During a follow-up time of 7 years, women with breast cancer had a higher incidence of mortality from heart failure, cardiomyopathy, stroke, arrythmia, cardiac arrest, and VTE. Women with a history of anthracycline use had higher incidence of heart failure and cardiomyopathy. Anthracycline is dose-dependent and can yield irreversible damage. Women with anthracycline exposure had the highest risk of arrhythmia and there was a 3-fold risk for VTE in all chemotherapy groups. Dr. Greenlee and colleagues also reported a higher risk of CVD-related and all-cause mortality with all groups, except in the anthracycline and trastuzumab group.
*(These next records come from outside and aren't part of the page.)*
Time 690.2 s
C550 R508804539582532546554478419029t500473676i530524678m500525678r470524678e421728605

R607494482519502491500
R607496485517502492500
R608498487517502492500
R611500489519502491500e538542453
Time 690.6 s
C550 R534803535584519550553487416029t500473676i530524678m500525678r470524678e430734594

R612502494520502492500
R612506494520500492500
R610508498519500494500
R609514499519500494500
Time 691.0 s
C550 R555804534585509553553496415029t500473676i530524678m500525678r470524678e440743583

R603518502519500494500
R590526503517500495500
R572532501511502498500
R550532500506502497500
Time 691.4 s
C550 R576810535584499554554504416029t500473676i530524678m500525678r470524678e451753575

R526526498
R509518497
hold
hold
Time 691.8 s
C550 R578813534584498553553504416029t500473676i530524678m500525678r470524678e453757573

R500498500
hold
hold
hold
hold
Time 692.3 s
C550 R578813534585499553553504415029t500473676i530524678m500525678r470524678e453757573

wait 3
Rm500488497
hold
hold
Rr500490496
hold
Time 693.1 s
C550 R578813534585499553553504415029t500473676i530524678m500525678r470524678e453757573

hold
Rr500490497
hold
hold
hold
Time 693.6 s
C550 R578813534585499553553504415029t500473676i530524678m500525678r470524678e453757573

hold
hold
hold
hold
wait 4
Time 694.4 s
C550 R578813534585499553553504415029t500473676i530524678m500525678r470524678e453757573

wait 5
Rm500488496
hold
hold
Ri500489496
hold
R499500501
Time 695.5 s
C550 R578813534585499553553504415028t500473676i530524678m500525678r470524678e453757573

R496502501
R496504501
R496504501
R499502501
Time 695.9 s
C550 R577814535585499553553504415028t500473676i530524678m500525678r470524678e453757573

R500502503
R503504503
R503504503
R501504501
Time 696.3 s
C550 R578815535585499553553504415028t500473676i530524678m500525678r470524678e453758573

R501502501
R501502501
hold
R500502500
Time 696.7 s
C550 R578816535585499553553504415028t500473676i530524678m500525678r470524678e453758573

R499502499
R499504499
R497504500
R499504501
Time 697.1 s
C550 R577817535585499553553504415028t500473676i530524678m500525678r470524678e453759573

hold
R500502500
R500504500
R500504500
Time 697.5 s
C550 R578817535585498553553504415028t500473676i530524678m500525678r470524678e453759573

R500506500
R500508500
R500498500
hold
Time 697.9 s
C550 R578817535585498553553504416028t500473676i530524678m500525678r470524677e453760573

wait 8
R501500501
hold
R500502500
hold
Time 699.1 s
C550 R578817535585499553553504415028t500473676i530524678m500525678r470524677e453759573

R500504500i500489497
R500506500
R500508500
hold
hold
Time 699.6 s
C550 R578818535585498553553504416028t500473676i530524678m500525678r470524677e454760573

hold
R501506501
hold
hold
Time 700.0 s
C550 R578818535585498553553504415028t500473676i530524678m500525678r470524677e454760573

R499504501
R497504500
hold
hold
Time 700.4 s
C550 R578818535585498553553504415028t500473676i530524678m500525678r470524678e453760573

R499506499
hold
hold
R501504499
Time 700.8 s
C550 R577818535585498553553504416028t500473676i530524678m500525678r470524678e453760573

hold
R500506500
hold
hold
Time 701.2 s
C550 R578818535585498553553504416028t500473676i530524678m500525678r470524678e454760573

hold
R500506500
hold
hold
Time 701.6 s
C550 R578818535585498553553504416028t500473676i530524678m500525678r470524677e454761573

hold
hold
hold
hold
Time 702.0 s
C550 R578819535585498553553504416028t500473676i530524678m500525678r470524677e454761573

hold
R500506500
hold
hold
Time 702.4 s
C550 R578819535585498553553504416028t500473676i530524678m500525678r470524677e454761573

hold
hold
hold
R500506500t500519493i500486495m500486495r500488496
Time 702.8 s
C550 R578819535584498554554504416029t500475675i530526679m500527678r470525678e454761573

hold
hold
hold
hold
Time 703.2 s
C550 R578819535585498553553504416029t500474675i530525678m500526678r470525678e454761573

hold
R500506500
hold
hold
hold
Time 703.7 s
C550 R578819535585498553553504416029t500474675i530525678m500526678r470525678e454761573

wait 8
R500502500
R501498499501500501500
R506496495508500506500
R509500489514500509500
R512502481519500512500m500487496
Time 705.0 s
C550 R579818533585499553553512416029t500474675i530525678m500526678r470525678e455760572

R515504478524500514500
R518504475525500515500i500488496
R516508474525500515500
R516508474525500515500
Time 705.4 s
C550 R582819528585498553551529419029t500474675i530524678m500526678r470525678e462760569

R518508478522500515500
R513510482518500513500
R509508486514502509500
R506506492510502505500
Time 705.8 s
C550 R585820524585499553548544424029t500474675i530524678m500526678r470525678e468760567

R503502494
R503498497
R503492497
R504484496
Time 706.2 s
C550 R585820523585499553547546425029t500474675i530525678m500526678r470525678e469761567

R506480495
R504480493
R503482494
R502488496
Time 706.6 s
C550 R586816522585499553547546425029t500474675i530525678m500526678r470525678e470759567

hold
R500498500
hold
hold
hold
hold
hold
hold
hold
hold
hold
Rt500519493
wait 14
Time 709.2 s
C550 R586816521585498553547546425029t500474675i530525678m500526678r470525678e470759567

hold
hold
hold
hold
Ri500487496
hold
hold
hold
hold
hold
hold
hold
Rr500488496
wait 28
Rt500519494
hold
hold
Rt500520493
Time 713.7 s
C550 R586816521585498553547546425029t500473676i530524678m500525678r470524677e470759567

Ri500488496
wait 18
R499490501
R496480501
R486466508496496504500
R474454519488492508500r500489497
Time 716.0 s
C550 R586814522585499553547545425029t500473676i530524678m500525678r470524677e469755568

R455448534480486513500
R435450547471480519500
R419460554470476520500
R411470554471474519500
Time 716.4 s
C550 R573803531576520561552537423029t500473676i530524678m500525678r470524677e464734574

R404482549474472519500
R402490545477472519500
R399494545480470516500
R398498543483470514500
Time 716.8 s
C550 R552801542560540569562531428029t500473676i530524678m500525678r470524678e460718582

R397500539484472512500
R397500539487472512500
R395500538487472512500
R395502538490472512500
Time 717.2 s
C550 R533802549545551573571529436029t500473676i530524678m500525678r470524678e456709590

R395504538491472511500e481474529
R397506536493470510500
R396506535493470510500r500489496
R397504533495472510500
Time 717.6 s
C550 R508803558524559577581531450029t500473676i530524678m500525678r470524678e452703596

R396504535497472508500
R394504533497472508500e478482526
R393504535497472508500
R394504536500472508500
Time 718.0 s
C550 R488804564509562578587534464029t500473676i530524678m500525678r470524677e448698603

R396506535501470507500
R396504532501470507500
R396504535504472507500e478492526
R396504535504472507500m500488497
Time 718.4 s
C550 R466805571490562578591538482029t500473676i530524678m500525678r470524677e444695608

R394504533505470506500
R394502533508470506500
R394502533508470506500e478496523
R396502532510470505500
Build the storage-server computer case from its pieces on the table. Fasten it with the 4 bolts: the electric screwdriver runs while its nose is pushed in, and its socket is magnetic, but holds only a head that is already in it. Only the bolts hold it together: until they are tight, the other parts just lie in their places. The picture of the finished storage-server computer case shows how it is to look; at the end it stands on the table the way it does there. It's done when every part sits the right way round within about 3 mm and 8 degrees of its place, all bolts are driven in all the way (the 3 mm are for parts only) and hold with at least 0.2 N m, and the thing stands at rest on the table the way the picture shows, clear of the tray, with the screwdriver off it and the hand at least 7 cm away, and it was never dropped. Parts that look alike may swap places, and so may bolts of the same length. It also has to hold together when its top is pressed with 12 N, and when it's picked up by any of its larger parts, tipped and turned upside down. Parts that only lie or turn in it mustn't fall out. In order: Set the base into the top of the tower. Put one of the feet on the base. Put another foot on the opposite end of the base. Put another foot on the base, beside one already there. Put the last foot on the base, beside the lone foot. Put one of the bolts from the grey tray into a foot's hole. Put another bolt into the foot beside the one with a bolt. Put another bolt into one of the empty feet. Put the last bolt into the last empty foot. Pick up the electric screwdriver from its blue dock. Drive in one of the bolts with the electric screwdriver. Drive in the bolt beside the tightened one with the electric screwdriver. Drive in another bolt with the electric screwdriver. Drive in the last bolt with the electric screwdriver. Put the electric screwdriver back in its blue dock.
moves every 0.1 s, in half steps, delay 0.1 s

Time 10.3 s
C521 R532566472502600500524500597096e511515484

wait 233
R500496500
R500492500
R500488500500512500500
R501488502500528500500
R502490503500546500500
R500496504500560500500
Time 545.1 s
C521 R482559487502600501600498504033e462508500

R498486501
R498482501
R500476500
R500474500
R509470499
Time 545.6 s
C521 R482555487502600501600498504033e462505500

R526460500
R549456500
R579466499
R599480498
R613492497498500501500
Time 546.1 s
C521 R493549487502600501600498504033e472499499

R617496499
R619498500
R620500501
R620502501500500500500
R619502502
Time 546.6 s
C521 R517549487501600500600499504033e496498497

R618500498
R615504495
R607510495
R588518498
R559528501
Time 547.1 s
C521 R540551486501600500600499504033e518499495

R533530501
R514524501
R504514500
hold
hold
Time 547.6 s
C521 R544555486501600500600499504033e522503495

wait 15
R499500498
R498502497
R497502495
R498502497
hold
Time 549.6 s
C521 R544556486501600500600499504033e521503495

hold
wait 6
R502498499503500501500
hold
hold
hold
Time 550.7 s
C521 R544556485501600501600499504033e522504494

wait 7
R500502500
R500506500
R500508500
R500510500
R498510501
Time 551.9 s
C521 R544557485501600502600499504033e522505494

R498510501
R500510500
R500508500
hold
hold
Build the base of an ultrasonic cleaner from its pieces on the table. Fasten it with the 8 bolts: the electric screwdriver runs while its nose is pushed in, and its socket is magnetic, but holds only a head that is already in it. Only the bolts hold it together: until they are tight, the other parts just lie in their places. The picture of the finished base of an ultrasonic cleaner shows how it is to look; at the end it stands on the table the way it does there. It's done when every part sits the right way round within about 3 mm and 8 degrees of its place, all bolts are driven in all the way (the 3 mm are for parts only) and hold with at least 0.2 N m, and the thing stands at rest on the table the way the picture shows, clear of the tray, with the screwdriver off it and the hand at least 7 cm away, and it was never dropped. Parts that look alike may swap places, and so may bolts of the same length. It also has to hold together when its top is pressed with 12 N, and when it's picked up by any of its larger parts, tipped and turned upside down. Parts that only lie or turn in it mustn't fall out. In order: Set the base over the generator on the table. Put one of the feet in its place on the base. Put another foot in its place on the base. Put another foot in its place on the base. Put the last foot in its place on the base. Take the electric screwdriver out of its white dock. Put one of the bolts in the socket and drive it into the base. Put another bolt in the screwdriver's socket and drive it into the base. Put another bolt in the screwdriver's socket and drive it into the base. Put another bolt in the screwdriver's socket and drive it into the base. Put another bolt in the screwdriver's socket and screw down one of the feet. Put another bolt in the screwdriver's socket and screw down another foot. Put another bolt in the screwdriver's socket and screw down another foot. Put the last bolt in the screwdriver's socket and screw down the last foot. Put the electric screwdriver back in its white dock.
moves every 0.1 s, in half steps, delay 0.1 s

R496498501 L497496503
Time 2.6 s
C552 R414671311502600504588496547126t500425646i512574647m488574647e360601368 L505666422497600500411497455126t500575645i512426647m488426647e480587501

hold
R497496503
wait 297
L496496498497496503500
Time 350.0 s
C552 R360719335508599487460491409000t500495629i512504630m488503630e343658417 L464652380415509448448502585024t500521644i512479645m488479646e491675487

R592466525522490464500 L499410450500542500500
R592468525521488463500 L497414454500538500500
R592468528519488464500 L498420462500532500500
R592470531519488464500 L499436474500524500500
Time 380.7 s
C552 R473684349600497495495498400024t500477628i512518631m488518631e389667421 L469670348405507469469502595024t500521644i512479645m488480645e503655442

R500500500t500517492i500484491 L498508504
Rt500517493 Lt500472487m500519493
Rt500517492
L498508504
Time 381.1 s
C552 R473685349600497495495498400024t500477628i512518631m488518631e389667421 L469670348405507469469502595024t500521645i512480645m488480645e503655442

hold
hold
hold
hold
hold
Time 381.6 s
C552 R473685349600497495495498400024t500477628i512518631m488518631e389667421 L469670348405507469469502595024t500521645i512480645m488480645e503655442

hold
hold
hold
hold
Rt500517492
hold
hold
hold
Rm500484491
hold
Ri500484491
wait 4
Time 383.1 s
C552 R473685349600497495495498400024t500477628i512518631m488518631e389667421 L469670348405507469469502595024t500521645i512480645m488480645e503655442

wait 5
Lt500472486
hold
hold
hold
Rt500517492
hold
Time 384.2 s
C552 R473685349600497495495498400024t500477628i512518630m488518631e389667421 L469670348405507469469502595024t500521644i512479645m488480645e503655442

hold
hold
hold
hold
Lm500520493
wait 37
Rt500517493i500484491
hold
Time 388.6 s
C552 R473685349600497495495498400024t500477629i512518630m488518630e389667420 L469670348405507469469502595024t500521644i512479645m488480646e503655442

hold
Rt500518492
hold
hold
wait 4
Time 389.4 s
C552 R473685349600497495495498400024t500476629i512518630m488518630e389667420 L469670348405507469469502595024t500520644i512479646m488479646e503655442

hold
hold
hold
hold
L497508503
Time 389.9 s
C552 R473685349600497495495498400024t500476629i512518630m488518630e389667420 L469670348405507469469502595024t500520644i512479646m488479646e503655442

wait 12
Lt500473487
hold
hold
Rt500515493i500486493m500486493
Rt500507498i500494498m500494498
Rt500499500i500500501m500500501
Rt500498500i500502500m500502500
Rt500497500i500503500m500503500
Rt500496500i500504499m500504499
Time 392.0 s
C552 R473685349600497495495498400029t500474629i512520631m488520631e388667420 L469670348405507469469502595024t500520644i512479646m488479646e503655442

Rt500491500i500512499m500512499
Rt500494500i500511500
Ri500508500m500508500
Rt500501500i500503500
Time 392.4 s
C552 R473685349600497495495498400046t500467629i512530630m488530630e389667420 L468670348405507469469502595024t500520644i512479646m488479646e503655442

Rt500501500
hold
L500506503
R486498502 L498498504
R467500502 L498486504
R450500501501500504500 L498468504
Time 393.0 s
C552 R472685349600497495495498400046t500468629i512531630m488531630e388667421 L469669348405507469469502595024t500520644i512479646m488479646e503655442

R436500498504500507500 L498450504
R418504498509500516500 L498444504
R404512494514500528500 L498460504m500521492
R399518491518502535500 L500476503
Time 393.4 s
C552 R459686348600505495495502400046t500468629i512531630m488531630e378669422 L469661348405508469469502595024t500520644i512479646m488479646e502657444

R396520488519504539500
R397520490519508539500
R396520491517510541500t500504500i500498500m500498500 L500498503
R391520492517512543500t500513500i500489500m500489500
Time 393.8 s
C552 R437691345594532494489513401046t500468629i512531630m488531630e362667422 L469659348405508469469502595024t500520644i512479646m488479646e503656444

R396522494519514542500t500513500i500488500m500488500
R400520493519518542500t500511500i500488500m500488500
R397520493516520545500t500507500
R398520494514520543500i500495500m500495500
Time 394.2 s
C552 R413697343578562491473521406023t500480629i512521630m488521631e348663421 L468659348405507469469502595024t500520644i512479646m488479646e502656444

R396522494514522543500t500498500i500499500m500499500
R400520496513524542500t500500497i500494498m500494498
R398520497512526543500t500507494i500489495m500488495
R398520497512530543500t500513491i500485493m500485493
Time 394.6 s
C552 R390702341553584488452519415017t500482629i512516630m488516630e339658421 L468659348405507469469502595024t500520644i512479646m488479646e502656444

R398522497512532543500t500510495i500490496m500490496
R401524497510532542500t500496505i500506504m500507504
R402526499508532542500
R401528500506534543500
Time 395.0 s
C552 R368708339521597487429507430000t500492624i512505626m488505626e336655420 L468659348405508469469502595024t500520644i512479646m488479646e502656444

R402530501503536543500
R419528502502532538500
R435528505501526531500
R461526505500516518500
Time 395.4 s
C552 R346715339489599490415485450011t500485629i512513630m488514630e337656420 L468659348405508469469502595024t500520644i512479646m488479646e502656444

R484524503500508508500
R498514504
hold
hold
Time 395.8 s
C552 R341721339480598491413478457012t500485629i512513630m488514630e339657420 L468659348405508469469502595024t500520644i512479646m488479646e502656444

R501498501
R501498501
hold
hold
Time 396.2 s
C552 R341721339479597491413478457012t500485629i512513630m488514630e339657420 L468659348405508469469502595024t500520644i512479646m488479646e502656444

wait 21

The Pathways Heart Study included a large sample of breast cancer cases and analyzed a racially and ethnically diverse patient population. “Using 14 years of data from the KPNC electronic health record, we showed that multiple forms of breast cancer treatments, including specific forms of chemotherapy, radiation therapy, and endocrine therapies, increase risk of multiple forms of cardiovascular disease”, said Dr. Greenlee. Overall, this study reported that women with breast cancer had a higher risk of developing CVD compared to women without breast cancer. CVD risks were different among chemotherapy groups. With compassion Dr. Greenlee noted, “We don’t want these findings to dissuade women from seeking treatment for their breast cancer. Rather, we want this to be a call to action for oncology, cardiology and primary care teams to establish robust clinical pathways to monitor and effectively treat cardiovascular disease.” Dr. Greenlee concluded by saying, “[u]ltimately, our findings support the need to raise awareness that this population of women is at increased risk of cardiovascular disease, and robust, comprehensive clinical pathways need to routinely monitor and manage any future cardiovascular disease.”
Cancer Consortium members Heather Greenlee and Richard Cheng from the UW/Fred Hutch CardioOncology program, contributed to this work.
Greenlee H, Iribarren C, Rana JS, Cheng R, Nguyen-Huynh M, Rillamas-Sun E, Shi Z, Laurent CA, Lee VS, Roh JM, Santiago-Torres M, Shen H, Hershman DL, Kushi LH, Neugebauer R, Kwan ML. Risk of Cardiovascular Disease in Women With and Without Breast Cancer: The Pathways Heart Study. Journal of Clinical Oncology. 2022 May 20;40(15):1647-58.